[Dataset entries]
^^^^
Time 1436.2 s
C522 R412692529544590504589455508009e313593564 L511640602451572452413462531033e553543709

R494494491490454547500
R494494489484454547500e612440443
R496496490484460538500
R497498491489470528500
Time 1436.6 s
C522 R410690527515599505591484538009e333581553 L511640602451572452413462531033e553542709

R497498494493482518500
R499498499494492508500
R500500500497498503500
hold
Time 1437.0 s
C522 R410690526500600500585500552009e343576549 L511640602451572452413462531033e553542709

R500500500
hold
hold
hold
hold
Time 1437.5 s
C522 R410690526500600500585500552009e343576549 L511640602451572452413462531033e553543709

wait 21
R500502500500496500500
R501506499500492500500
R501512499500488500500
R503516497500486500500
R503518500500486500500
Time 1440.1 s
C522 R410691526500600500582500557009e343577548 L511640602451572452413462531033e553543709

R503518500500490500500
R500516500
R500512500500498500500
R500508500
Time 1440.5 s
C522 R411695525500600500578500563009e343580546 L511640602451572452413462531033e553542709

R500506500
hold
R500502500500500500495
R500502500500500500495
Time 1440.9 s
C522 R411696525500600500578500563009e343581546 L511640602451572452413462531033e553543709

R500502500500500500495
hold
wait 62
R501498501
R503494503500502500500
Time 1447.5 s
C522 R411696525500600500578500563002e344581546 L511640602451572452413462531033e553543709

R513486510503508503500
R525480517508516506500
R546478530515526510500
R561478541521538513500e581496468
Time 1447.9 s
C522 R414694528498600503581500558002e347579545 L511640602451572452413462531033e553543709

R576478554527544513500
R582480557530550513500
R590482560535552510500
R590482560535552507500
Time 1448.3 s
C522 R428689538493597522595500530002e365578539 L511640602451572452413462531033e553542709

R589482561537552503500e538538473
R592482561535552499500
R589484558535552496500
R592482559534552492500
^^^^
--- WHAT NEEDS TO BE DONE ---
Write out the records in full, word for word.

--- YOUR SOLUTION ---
Time 1436.2 s
C522 R412692529544590504589455508009e313593564 L511640602451572452413462531033e553543709

R494494491490454547500
R494494489484454547500e612440443
R496496490484460538500
R497498491489470528500
Time 1436.6 s
C522 R410690527515599505591484538009e333581553 L511640602451572452413462531033e553542709

R497498494493482518500
R499498499494492508500
R500500500497498503500
hold
Time 1437.0 s
C522 R410690526500600500585500552009e343576549 L511640602451572452413462531033e553542709

R500500500
hold
hold
hold
hold
Time 1437.5 s
C522 R410690526500600500585500552009e343576549 L511640602451572452413462531033e553543709

wait 21
R500502500500496500500
R501506499500492500500
R501512499500488500500
R503516497500486500500
R503518500500486500500
Time 1440.1 s
C522 R410691526500600500582500557009e343577548 L511640602451572452413462531033e553543709

R503518500500490500500
R500516500
R500512500500498500500
R500508500
Time 1440.5 s
C522 R411695525500600500578500563009e343580546 L511640602451572452413462531033e553542709

R500506500
hold
R500502500500500500495
R500502500500500500495
Time 1440.9 s
C522 R411696525500600500578500563009e343581546 L511640602451572452413462531033e553543709

R500502500500500500495
hold
wait 62
R501498501
R503494503500502500500
Time 1447.5 s
C522 R411696525500600500578500563002e344581546 L511640602451572452413462531033e553543709

R513486510503508503500
R525480517508516506500
R546478530515526510500
R561478541521538513500e581496468
Time 1447.9 s
C522 R414694528498600503581500558002e347579545 L511640602451572452413462531033e553543709

R576478554527544513500
R582480557530550513500
R590482560535552510500
R590482560535552507500
Time 1448.3 s
C522 R428689538493597522595500530002e365578539 L511640602451572452413462531033e553542709

R589482561537552503500e538538473
R592482561535552499500
R589484558535552496500
R592482559534552492500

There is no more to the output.